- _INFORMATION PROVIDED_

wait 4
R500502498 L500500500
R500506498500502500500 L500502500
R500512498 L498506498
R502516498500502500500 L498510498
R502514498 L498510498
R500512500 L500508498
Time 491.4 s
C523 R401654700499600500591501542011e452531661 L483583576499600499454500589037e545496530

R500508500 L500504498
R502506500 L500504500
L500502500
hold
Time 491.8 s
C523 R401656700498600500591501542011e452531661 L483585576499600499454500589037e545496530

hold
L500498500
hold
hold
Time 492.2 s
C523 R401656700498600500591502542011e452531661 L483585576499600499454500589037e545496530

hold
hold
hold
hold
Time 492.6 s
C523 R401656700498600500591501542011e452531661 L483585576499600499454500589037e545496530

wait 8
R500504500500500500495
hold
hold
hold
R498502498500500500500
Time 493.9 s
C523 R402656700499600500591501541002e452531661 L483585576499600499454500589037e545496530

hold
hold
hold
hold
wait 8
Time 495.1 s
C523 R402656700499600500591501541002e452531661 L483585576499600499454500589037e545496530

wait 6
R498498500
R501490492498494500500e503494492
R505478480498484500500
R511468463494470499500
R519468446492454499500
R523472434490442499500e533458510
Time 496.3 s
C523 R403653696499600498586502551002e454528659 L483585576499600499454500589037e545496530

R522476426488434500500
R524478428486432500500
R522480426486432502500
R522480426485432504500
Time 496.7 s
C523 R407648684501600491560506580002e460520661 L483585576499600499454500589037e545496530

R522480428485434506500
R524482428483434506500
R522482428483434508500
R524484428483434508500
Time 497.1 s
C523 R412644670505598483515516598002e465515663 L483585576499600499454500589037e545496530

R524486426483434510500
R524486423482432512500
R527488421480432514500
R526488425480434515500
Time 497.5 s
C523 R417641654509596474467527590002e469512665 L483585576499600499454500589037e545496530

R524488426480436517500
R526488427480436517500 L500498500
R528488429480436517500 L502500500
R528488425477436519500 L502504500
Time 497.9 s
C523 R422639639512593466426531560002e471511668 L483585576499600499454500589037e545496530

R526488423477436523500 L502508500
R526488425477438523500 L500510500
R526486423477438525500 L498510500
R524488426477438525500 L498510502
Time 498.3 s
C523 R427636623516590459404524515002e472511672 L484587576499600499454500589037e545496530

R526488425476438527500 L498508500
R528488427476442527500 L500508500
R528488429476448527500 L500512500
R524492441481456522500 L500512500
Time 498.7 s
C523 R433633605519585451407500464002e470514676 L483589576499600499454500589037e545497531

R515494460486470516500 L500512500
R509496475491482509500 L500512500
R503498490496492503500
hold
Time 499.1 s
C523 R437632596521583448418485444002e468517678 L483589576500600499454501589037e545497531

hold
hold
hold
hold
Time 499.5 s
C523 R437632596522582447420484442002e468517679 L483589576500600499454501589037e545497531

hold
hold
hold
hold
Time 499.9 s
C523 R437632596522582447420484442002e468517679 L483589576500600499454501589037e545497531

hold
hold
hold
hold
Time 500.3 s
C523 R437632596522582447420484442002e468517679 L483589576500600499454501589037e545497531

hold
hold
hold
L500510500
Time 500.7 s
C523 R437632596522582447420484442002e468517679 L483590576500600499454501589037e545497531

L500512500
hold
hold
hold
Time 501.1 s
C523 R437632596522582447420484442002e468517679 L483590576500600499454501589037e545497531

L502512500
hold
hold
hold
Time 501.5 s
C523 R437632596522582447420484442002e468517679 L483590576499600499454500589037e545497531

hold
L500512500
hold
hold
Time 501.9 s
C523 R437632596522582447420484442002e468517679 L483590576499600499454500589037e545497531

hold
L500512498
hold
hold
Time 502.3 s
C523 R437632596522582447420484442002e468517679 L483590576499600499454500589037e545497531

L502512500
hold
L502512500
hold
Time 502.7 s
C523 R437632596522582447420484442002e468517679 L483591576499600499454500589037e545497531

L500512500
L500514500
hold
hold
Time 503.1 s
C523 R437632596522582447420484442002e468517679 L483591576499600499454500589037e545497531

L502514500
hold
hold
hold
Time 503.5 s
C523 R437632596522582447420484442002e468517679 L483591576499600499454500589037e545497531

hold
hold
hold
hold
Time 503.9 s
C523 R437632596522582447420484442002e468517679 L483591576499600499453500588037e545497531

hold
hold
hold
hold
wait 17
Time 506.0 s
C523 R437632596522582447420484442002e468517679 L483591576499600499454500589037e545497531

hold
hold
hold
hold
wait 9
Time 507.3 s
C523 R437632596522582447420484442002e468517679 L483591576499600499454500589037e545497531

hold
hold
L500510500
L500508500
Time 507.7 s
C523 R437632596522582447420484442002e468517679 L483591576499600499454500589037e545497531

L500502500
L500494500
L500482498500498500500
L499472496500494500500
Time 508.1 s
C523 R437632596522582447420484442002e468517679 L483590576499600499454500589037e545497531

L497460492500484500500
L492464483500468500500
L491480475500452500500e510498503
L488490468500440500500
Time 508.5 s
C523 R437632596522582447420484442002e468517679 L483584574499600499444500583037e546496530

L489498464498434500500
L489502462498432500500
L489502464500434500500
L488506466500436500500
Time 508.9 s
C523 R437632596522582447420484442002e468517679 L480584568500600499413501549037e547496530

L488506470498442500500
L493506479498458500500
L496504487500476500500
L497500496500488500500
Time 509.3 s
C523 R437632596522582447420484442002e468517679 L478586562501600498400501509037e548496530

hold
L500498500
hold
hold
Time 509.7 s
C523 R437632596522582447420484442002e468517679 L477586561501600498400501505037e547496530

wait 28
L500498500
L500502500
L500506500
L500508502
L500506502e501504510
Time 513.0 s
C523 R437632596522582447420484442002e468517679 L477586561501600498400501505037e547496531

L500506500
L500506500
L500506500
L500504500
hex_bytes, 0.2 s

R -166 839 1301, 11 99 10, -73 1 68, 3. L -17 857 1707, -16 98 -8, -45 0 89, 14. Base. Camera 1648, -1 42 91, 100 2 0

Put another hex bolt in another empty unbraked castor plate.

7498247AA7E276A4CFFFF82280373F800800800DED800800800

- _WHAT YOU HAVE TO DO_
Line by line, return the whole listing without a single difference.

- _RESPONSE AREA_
wait 4
R500502498 L500500500
R500506498500502500500 L500502500
R500512498 L498506498
R502516498500502500500 L498510498
R502514498 L498510498
R500512500 L500508498
Time 491.4 s
C523 R401654700499600500591501542011e452531661 L483583576499600499454500589037e545496530

R500508500 L500504498
R502506500 L500504500
L500502500
hold
Time 491.8 s
C523 R401656700498600500591501542011e452531661 L483585576499600499454500589037e545496530

hold
L500498500
hold
hold
Time 492.2 s
C523 R401656700498600500591502542011e452531661 L483585576499600499454500589037e545496530

hold
hold
hold
hold
Time 492.6 s
C523 R401656700498600500591501542011e452531661 L483585576499600499454500589037e545496530

wait 8
R500504500500500500495
hold
hold
hold
R498502498500500500500
Time 493.9 s
C523 R402656700499600500591501541002e452531661 L483585576499600499454500589037e545496530

hold
hold
hold
hold
wait 8
Time 495.1 s
C523 R402656700499600500591501541002e452531661 L483585576499600499454500589037e545496530

wait 6
R498498500
R501490492498494500500e503494492
R505478480498484500500
R511468463494470499500
R519468446492454499500
R523472434490442499500e533458510
Time 496.3 s
C523 R403653696499600498586502551002e454528659 L483585576499600499454500589037e545496530

R522476426488434500500
R524478428486432500500
R522480426486432502500
R522480426485432504500
Time 496.7 s
C523 R407648684501600491560506580002e460520661 L483585576499600499454500589037e545496530

R522480428485434506500
R524482428483434506500
R522482428483434508500
R524484428483434508500
Time 497.1 s
C523 R412644670505598483515516598002e465515663 L483585576499600499454500589037e545496530

R524486426483434510500
R524486423482432512500
R527488421480432514500
R526488425480434515500
Time 497.5 s
C523 R417641654509596474467527590002e469512665 L483585576499600499454500589037e545496530

R524488426480436517500
R526488427480436517500 L500498500
R528488429480436517500 L502500500
R528488425477436519500 L502504500
Time 497.9 s
C523 R422639639512593466426531560002e471511668 L483585576499600499454500589037e545496530

R526488423477436523500 L502508500
R526488425477438523500 L500510500
R526486423477438525500 L498510500
R524488426477438525500 L498510502
Time 498.3 s
C523 R427636623516590459404524515002e472511672 L484587576499600499454500589037e545496530

R526488425476438527500 L498508500
R528488427476442527500 L500508500
R528488429476448527500 L500512500
R524492441481456522500 L500512500
Time 498.7 s
C523 R433633605519585451407500464002e470514676 L483589576499600499454500589037e545497531

R515494460486470516500 L500512500
R509496475491482509500 L500512500
R503498490496492503500
hold
Time 499.1 s
C523 R437632596521583448418485444002e468517678 L483589576500600499454501589037e545497531

hold
hold
hold
hold
Time 499.5 s
C523 R437632596522582447420484442002e468517679 L483589576500600499454501589037e545497531

hold
hold
hold
hold
Time 499.9 s
C523 R437632596522582447420484442002e468517679 L483589576500600499454501589037e545497531

hold
hold
hold
hold
Time 500.3 s
C523 R437632596522582447420484442002e468517679 L483589576500600499454501589037e545497531

hold
hold
hold
L500510500
Time 500.7 s
C523 R437632596522582447420484442002e468517679 L483590576500600499454501589037e545497531

L500512500
hold
hold
hold
Time 501.1 s
C523 R437632596522582447420484442002e468517679 L483590576500600499454501589037e545497531

L502512500
hold
hold
hold
Time 501.5 s
C523 R437632596522582447420484442002e468517679 L483590576499600499454500589037e545497531

hold
L500512500
hold
hold
Time 501.9 s
C523 R437632596522582447420484442002e468517679 L483590576499600499454500589037e545497531

hold
L500512498
hold
hold
Time 502.3 s
C523 R437632596522582447420484442002e468517679 L483590576499600499454500589037e545497531

L502512500
hold
L502512500
hold
Time 502.7 s
C523 R437632596522582447420484442002e468517679 L483591576499600499454500589037e545497531

L500512500
L500514500
hold
hold
Time 503.1 s
C523 R437632596522582447420484442002e468517679 L483591576499600499454500589037e545497531

L502514500
hold
hold
hold
Time 503.5 s
C523 R437632596522582447420484442002e468517679 L483591576499600499454500589037e545497531

hold
hold
hold
hold
Time 503.9 s
C523 R437632596522582447420484442002e468517679 L483591576499600499453500588037e545497531

hold
hold
hold
hold
wait 17
Time 506.0 s
C523 R437632596522582447420484442002e468517679 L483591576499600499454500589037e545497531

hold
hold
hold
hold
wait 9
Time 507.3 s
C523 R437632596522582447420484442002e468517679 L483591576499600499454500589037e545497531

hold
hold
L500510500
L500508500
Time 507.7 s
C523 R437632596522582447420484442002e468517679 L483591576499600499454500589037e545497531

L500502500
L500494500
L500482498500498500500
L499472496500494500500
Time 508.1 s
C523 R437632596522582447420484442002e468517679 L483590576499600499454500589037e545497531

L497460492500484500500
L492464483500468500500
L491480475500452500500e510498503
L488490468500440500500
Time 508.5 s
C523 R437632596522582447420484442002e468517679 L483584574499600499444500583037e546496530

L489498464498434500500
L489502462498432500500
L489502464500434500500
L488506466500436500500
Time 508.9 s
C523 R437632596522582447420484442002e468517679 L480584568500600499413501549037e547496530

L488506470498442500500
L493506479498458500500
L496504487500476500500
L497500496500488500500
Time 509.3 s
C523 R437632596522582447420484442002e468517679 L478586562501600498400501509037e548496530

hold
L500498500
hold
hold
Time 509.7 s
C523 R437632596522582447420484442002e468517679 L477586561501600498400501505037e547496530

wait 28
L500498500
L500502500
L500506500
L500508502
L500506502e501504510
Time 513.0 s
C523 R437632596522582447420484442002e468517679 L477586561501600498400501505037e547496531

L500506500
L500506500
L500506500
L500504500
hex_bytes, 0.2 s

R -166 839 1301, 11 99 10, -73 1 68, 3. L -17 857 1707, -16 98 -8, -45 0 89, 14. Base. Camera 1648, -1 42 91, 100 2 0

Put another hex bolt in another empty unbraked castor plate.

7498247AA7E276A4CFFFF82280373F800800800DED800800800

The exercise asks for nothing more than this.